De petits corps, d'environ un demi-micron de diamètre, et plus tard appelés sous le nom de « mitochondries » ont été détectés au microscope optique dès 1894. Bien qu'ils aient continué à être largement étudiés par microscopie au cours des 50 années, laissant derrière elle une littérature énorme et controversée, aucun progrès n'a été réalisé, et la constitution chimique et les fonctions biochimiques des mitochondries sont restées inconnues, jusqu'à la fin de cette période.

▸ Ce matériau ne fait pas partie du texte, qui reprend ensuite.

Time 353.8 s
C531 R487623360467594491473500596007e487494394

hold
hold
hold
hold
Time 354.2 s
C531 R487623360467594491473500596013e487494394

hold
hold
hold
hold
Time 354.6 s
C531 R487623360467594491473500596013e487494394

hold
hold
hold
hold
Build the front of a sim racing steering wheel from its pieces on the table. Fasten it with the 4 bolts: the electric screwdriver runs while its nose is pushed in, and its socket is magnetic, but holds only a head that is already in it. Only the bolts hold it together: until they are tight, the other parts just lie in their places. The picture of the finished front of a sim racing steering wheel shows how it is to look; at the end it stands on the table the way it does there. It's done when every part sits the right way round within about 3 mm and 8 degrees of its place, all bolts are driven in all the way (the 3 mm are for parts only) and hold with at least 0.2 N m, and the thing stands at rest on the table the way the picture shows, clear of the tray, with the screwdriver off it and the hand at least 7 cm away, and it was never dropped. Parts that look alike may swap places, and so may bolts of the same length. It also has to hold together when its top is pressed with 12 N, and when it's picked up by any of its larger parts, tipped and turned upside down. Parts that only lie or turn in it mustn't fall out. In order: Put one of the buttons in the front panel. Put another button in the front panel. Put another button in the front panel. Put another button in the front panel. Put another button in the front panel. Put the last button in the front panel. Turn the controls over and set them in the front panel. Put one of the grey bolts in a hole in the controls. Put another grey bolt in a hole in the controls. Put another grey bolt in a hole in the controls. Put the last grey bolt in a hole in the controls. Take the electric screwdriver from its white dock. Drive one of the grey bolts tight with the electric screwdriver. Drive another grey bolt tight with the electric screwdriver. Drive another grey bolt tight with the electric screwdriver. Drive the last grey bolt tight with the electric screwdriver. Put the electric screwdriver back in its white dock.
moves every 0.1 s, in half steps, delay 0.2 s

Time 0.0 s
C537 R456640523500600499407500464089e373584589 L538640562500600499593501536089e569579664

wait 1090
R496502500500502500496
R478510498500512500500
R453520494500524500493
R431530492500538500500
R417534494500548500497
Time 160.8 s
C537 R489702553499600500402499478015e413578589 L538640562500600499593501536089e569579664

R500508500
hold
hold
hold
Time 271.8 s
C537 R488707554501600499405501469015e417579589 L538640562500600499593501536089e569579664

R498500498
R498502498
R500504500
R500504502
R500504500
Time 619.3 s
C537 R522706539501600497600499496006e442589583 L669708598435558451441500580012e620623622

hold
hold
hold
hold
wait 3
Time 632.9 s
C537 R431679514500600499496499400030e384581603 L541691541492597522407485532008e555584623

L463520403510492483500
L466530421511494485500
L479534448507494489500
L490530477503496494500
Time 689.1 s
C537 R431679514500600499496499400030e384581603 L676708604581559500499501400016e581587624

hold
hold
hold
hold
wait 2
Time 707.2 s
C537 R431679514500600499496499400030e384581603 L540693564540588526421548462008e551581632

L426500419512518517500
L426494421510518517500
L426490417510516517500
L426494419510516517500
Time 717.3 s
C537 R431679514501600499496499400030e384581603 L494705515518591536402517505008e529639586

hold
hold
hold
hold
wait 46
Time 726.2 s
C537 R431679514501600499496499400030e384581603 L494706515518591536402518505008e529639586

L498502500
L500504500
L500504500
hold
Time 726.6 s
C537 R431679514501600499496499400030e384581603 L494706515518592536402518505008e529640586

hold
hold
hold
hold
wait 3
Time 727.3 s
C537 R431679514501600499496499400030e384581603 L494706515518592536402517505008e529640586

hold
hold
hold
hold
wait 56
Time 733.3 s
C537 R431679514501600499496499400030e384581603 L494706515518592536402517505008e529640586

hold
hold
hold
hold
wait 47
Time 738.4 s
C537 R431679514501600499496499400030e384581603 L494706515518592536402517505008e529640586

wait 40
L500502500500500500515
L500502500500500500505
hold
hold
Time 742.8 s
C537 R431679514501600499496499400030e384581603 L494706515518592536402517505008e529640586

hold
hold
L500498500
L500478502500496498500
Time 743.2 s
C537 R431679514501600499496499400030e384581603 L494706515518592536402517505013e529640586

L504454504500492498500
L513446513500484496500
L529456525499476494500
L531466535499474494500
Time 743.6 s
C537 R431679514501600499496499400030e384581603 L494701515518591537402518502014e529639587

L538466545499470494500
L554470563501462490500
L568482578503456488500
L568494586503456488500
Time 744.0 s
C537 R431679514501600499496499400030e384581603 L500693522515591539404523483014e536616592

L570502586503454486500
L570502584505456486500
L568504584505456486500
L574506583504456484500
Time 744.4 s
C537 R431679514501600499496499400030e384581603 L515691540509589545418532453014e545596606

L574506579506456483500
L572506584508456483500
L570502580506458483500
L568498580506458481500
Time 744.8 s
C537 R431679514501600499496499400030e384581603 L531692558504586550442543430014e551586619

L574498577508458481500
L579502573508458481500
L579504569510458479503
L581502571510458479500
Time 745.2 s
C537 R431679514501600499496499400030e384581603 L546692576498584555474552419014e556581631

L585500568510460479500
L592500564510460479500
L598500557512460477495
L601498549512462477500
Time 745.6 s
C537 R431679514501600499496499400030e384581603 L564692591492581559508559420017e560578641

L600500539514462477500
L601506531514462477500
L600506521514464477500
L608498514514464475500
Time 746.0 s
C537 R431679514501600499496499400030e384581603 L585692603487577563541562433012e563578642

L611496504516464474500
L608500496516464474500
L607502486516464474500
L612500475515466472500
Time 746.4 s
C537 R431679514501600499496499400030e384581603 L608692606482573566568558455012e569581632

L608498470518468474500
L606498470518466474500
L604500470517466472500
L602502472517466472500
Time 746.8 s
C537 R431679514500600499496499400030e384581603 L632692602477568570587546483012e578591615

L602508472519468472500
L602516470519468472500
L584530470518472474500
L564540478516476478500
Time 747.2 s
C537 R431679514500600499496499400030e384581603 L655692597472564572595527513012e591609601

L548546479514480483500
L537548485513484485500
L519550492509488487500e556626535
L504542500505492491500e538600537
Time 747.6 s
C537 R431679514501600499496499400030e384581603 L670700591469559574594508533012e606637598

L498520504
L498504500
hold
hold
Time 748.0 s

Au début des années 40, j'ai commencé à planifier une enquête sur la distribution des pigments respiratoires dans les cellules. Considérant la complexité du problème, j'ai réalisé qu'il devait s'agir d'une entreprise collaborative. Un an environ auparavant, j'avais collaboré avec Dean Burk et Winsler pour leur fournir un matériau qui les intéresse, Chicken Tumor No 10, qu'ils ont utilisé dans leurs études sur la fonction respiratoire des cellules tumorales. Nous avons commencé à expérimenter, bien qu'ils aient été légèrement impressionnés par la valeur scientifique de mon projet, comme ils me l'ont dit des années plus tard. Leur laboratoire était idéalement situé au coin de York et de la 68e, au niveau de la rue avec le département de l'Université Cornell de Vincent du Vignaud. Je me souviens avoir traversé la rue en leur tendant, par la fenêtre, chaque fraction telle qu'elle était isolée, ma part étant la détermination de la constitution chimique des fractions, et leur répartition respective au sein de la Cellule. Un jour, Rollin D. Hotchkiss est apparu, revenant d'une bourse d'un an passée à Cambridge, en Angleterre, qui était ravi de trouver à son arrivée, je cite, "les fruits d'or à ma porte". Nous avons été bientôt rejoints par Hogeboom, et plus tard par W. C. Schneider en ce qui concerne la distribution du cytochrome c dans la cellule, et sa participation aux processus respiratoires. Ensemble, les observations ont fourni des preuves concluantes pour étayer l'opinion selon laquelle la plupart, sinon la totalité, de la cytochrome oxydase, de la succinoxydase et du cytochrome c, trois membres importants du système respiratoire responsables de la majeure partie de l'absorption d'oxygène, étaient séparés dans les mitochondries. Parallèlement à ces études biochimiques, des preuves ont également été obtenues, par des tests effectués avec des colorants caractéristiques, tant au microscope qu'in vitro, montrant que les organites respiratoires et les mitochondries observées au microscope étaient une seule et même chose, une information morphologique qui serait restée sans signification, cependant, si nous n'avions pas obtenu au préalable, la connaissance de leurs fonctions biochimiques.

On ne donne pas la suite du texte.